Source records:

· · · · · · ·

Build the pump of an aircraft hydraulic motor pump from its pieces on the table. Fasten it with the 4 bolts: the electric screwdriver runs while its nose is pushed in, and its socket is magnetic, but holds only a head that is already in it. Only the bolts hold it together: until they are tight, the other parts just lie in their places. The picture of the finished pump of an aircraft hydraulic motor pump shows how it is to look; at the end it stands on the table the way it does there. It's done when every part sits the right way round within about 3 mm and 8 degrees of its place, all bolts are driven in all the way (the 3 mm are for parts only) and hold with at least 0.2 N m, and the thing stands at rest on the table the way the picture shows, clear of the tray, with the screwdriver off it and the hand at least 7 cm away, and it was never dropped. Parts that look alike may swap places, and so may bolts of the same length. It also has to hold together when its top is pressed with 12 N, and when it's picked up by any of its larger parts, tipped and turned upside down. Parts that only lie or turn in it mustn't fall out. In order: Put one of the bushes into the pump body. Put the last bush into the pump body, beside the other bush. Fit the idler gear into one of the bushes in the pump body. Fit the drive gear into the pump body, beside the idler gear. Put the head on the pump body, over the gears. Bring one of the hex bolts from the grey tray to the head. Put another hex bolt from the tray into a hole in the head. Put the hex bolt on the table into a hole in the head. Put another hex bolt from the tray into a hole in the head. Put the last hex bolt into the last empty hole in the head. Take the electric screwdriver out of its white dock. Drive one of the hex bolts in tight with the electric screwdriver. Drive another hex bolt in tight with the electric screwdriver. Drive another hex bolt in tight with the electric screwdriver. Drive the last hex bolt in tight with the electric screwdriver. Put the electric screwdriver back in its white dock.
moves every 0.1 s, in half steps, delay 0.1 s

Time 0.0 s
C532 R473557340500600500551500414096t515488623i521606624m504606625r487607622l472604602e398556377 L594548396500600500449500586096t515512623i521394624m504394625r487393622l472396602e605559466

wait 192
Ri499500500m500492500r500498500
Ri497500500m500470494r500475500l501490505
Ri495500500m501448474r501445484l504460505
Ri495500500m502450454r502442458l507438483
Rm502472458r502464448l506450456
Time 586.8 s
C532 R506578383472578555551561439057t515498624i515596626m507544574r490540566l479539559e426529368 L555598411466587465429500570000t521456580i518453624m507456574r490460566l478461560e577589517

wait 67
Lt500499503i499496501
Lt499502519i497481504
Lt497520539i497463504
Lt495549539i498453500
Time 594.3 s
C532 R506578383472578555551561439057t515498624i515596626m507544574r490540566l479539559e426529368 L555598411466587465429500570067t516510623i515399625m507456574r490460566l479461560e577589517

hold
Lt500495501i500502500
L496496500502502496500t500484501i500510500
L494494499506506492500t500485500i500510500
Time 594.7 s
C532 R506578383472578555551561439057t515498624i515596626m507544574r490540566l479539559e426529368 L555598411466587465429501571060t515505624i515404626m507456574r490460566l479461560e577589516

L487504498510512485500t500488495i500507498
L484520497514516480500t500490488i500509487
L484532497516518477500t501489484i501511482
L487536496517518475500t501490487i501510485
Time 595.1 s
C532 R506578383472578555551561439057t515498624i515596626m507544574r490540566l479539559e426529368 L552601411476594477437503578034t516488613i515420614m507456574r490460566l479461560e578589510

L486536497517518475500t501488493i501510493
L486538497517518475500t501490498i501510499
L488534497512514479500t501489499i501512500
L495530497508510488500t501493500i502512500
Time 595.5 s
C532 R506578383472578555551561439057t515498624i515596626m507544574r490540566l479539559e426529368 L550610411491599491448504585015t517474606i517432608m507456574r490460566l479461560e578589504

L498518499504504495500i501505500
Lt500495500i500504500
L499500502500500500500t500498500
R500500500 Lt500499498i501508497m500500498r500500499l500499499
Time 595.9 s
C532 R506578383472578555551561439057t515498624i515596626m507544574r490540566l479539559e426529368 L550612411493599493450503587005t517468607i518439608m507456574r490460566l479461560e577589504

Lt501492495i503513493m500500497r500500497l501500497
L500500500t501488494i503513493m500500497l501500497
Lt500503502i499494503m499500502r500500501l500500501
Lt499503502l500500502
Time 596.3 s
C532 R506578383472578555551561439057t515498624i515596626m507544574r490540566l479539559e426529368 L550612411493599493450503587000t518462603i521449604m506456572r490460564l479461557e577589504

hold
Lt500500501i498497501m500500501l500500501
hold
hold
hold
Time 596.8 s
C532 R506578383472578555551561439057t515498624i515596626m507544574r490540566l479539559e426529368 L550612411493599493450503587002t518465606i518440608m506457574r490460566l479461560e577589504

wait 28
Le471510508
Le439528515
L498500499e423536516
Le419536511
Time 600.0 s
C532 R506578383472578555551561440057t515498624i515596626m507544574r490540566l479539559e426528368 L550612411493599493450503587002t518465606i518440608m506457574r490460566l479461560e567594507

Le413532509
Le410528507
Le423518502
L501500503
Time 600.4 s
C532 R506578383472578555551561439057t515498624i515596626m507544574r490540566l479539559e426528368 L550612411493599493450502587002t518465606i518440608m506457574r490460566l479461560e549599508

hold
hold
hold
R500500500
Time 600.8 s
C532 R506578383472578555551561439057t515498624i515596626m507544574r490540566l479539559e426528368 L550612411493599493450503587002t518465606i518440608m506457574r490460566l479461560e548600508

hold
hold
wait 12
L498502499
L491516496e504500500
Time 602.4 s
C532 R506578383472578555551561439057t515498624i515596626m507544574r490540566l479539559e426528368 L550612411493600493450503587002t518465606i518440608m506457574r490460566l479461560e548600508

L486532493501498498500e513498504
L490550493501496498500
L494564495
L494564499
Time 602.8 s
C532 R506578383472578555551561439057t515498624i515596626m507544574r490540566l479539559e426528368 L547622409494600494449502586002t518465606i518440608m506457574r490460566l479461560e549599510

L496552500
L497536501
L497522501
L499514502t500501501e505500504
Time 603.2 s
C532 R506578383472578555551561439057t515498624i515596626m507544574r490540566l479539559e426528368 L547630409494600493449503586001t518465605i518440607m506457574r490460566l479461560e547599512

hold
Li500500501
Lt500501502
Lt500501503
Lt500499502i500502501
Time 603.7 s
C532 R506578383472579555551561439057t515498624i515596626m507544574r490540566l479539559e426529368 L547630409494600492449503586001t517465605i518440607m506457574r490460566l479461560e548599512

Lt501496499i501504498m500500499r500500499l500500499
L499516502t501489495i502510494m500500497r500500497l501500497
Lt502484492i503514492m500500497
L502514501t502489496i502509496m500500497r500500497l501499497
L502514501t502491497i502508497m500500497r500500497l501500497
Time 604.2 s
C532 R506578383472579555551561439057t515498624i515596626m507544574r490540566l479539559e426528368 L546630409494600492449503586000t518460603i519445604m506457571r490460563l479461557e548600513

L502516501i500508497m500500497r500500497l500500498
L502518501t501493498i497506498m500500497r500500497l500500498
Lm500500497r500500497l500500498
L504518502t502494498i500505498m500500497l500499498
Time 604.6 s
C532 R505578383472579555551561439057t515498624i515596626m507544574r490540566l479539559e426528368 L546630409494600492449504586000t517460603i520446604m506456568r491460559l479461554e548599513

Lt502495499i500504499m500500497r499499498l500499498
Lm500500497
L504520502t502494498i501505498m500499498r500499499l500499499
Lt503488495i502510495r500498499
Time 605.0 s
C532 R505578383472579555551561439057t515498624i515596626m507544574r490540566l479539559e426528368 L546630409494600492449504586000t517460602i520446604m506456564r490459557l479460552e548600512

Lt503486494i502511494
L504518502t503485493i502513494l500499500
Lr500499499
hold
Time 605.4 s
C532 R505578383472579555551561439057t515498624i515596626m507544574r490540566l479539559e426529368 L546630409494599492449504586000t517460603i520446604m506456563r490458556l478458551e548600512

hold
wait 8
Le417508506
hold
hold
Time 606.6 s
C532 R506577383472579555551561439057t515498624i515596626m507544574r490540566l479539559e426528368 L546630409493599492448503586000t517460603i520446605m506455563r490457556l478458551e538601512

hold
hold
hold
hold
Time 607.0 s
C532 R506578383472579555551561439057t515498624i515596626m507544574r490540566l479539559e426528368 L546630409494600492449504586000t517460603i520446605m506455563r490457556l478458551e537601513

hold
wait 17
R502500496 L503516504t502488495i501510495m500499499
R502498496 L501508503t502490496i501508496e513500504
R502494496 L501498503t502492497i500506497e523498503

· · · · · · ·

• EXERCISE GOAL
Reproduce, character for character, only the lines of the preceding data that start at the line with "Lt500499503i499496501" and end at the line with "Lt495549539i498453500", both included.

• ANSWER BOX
Lt500499503i499496501
Lt499502519i497481504
Lt497520539i497463504
Lt495549539i498453500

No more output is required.